Keberadaan Kepercayaan Slam Sunda Wiwitan

Selasa, 3 Desember 2024 05:45 WIB
Prof. Dr. H. Nasaruddin Umar, MA
Prof. Dr. H. Nasaruddin Umar, MA
Tausiah Politik

 Sebelumnya 
Sebagian besar masyarakat Sunda masuk agama Islam dan etnik Baduy tetap mempertahankan kepercayaan lamanya yang dianggap tidak bertentangan dengan Islam.
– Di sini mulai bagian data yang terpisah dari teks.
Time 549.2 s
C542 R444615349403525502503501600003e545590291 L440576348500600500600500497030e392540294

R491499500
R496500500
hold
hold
Namun ada juga berpendapat bahwa sejak semula masyarakat Baduy tidak pernah beragama Hindu-Budha dan tidak juga terkait dengan agama Islam, tetapi tetap berpegang kepada kepercayaan nenek moyang mereka yang cenderung animis.
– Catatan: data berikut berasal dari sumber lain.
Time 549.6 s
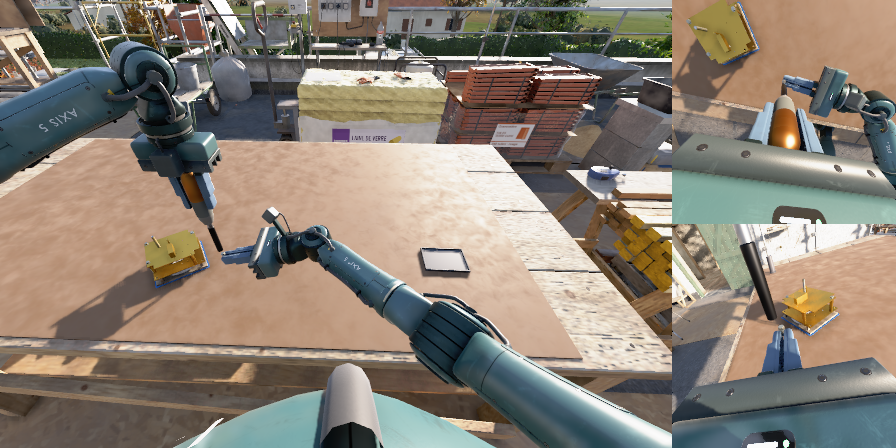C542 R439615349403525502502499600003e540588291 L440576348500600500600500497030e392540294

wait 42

Pendapat lain mengatakan sejak awal kepercayaan SSW bukan agama animis yang cenderung monoteis, tetapi monoteis, yang memuja Tuhan Yang Maha Esa. Hal ini terbukti dengan istilah yang dugunakan di dalam kepercayaan ini, antara lain Batara Tunggal (Yang Maha Esa), Sanghyang Kersa (Yang Maha Kuasa), Batara Jagat (Penguasa Alam), Batara Seda Niskala (Yang Maha Gaib), Yang Bersemayam di Buana Nyungcung (Buana Atas), dan lain-lain. (Lihat misalnya dalam “Saatnya Baduy Bicara” karya Asep Kurnia & Ahmad Sihabuddin, dan Laporan Penelitian Kementerian Agama dalam “Dinamika Agama Lokal di Indonesia).
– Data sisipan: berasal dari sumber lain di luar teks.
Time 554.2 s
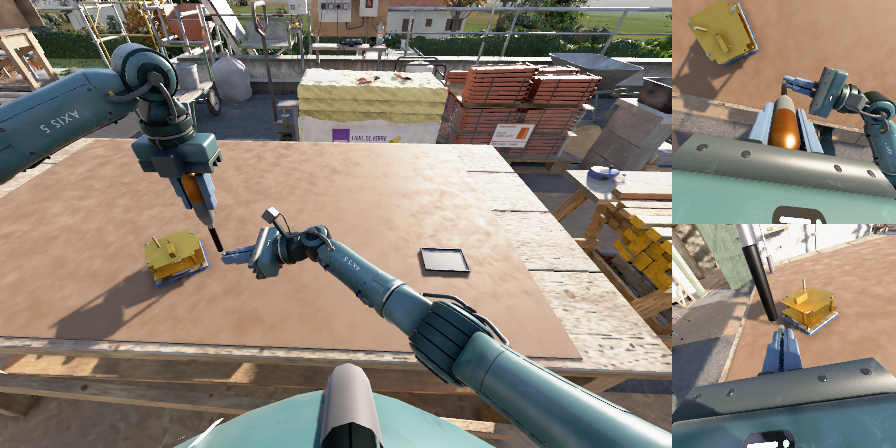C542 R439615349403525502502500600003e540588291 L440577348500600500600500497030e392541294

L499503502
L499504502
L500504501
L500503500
Baca juga : Keberadaan Kepercayaan Marapu

Agama SSW masih kuat dipegang oleh masyarakat Baduy, khususnya Baduy Dalam. Masalah yang dihadapi komunitas Baduy yang berkepercayaan SSW seringkali berhadapan sejumlah persoalan hukum, misalnya dalam setiap upacara perkawinan, para penghulu harus hadir tetapi tidak mencatat atau memberi Akta Nikah karena dianggap tidak beragama Islam.

Akibatnya anak-anak mereka sulit mrndapatkan akte kelahiran, dan selanjutnya Kartu Keluarga, dan selanjutnya lagi KTP, dan tentu saja kesulitan mendapatkan Paspor. Dampak ekonominya sulit mengakses perbankan dan lembaga-lembaga formal.

Baca juga : Keberadaan Agama Baha`i Di Indonesia

Artikel ini tayang di Harian Rakyat Merdeka Cetak, Halaman 1 & 7, edisi Selasa, 3 Desember 2024 dengan judul "Beragama Dalam Keberagaman (29), Keberadaan Kepercayaan Slam Sunda Wiwitan"

Update berita dan artikel RM.ID menarik lainnya di Google News

Dapatkan juga update berita pilihan dan breaking news setiap hari dari RM.id. Mari bergabung di Grup Telegram "Rakyat Merdeka News Update", caranya klik link https://t.me/officialrakyatmerdeka kemudian join. Anda harus install aplikasi Telegram terlebih dulu di ponsel.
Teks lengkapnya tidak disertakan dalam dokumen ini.